Events surrounding the assassination of Iranian Gen. Qassem Soleimani, the head of the Islamic Revolutionary Guard Corps Quds Force, at the beginning of the year have made clear Iraq’s fragile economic and geopolitical situation. Three years ago, Baghdad and Washington fought a fierce war against ISIS to combat the threat of international terrorism. Today, in the wake of the Soleimani assassination and its aftermath, this close relationship is now at risk of withering. In the foreground, Iraq’s energy sector has been thrown under the spotlight as Washington presses Baghdad to take swift action to ensure its “energy independence” from Iran.

Energy sector challenges

Iraq’s energy endowment, despite being the cash cow for financing the economy, is also the country’s Achilles’ heel. It contributes 60 percent of GDP, 99 percent of export revenues, and more than 90 percent of the government’s fiscal budget. This vulnerability has been exacerbated by the recent oil price collapse. Iraq’s 2020 draft budget revenues are based on a price of $56 per exported barrel with a planned deficit of 30 percent. As a price war intensifies in the oil market, the country may find itself incapable of sustaining public payroll and spending at $30 per barrel. For the last five years, Iraq has been running deficits with operating expenditures making up 75 percent of total expenses. As a result, the country may need to adopt harsh austerity measures to compensate.
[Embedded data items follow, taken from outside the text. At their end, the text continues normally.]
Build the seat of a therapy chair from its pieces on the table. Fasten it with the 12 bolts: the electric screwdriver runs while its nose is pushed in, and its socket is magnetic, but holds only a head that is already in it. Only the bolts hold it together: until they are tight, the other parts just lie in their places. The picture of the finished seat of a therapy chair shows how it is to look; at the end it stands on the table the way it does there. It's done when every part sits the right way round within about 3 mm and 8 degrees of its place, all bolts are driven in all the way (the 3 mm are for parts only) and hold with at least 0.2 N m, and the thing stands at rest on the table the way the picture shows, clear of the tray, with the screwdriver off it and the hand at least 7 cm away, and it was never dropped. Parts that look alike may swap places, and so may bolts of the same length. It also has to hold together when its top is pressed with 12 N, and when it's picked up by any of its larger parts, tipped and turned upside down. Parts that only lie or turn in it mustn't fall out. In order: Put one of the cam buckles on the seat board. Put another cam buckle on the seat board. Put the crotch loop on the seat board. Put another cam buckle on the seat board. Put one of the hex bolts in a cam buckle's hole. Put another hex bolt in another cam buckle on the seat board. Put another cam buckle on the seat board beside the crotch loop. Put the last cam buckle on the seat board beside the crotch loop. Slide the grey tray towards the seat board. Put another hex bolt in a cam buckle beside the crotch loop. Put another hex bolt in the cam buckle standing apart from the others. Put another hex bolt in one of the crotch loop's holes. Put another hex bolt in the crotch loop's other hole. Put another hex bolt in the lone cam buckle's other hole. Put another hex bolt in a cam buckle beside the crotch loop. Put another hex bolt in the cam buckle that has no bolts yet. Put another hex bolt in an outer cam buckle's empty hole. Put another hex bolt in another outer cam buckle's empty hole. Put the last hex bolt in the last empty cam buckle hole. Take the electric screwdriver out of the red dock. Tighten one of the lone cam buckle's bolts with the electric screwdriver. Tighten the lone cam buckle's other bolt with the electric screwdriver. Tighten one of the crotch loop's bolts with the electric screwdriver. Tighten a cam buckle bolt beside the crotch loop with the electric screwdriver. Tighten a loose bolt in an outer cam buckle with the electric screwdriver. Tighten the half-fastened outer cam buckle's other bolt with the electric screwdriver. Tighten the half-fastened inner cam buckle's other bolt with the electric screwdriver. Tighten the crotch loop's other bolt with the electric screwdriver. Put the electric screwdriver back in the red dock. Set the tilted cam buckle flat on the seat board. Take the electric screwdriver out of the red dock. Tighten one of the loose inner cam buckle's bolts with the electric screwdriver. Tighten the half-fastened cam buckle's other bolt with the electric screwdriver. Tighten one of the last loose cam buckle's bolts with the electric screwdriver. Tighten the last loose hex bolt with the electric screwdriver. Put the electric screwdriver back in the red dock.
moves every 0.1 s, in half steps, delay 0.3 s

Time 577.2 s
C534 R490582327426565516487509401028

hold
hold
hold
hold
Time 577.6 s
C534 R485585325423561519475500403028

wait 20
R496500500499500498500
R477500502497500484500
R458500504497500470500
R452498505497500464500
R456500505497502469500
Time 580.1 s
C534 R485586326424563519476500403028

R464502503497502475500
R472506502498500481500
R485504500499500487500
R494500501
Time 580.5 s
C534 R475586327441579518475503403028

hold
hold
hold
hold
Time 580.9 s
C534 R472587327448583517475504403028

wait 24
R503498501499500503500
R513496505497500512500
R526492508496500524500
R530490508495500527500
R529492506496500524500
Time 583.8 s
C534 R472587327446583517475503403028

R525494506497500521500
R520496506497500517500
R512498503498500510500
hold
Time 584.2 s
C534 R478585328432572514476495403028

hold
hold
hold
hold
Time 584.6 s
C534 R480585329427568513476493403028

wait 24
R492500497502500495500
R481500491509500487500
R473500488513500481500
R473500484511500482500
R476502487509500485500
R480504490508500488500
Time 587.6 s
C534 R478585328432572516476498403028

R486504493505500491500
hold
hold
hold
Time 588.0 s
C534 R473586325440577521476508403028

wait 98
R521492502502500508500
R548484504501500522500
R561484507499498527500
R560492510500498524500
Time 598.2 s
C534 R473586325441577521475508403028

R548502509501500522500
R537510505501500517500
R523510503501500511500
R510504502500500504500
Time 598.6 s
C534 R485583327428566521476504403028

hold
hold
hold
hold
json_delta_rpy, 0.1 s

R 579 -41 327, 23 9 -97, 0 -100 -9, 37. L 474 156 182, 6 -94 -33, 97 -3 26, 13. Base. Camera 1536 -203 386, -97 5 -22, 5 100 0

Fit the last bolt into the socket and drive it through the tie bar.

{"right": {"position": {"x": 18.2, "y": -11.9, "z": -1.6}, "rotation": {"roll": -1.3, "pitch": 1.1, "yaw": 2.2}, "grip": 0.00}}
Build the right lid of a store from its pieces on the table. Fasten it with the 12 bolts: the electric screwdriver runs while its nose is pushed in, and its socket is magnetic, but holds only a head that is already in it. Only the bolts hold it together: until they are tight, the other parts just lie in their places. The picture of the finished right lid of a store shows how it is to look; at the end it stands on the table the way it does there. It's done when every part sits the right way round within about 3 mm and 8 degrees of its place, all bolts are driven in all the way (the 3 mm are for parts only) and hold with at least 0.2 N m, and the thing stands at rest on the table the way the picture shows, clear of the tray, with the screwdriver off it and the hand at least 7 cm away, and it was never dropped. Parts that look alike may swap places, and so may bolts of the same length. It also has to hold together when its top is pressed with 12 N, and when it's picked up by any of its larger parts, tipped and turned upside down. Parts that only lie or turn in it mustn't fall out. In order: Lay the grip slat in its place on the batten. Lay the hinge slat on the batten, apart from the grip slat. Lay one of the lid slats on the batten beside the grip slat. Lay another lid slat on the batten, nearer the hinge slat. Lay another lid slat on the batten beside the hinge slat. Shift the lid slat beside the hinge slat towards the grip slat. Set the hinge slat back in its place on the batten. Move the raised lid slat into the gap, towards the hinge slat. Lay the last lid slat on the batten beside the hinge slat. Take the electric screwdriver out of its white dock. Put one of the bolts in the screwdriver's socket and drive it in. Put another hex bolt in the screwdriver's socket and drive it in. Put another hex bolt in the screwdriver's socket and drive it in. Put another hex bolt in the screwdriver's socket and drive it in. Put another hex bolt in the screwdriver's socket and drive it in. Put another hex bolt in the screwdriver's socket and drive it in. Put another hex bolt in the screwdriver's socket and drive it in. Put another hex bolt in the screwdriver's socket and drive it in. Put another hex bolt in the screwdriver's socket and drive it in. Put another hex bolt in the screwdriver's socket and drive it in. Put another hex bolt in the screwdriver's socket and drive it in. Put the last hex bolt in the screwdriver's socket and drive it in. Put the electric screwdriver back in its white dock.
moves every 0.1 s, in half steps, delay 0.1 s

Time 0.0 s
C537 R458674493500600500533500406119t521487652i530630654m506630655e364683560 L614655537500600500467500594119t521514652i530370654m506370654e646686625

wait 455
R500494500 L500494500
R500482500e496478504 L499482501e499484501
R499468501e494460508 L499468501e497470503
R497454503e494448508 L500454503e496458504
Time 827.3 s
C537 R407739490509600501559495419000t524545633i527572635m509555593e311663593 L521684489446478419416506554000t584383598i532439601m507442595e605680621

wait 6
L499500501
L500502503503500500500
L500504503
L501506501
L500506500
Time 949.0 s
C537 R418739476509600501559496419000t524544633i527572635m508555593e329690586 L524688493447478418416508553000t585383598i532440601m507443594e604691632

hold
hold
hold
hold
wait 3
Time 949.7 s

Since 2003, when the Saddam Hussein regime fell, officials have failed to produce a national strategy to diversify Iraq’s economy away from oil or support the growth of the private sector. Furthermore, the cumulative effect of years of war, sanctions, terrorism, and mismanagement has made Iraq a net importer of refined petroleum products and natural gas. The latter has become a point of contention with the United States, as Iran enjoys a first-mover advantage by exporting up to 1,200 million standard cubic feet of natural gas per day (scf/d). Additionally, Iran provides around 1,200 megawatts (MW) of electricity during the hot summer months, when the demand for power peaks. While unprecedented strides were made last year, with Basra and other southern provinces being provided with an average of nearly 24 hours of power a day, the electricity sector still suffers from a supply-to-peak-demand deficit of 6,000 MW in the summer, according to analysis from the Iraq Energy Institute (IEI).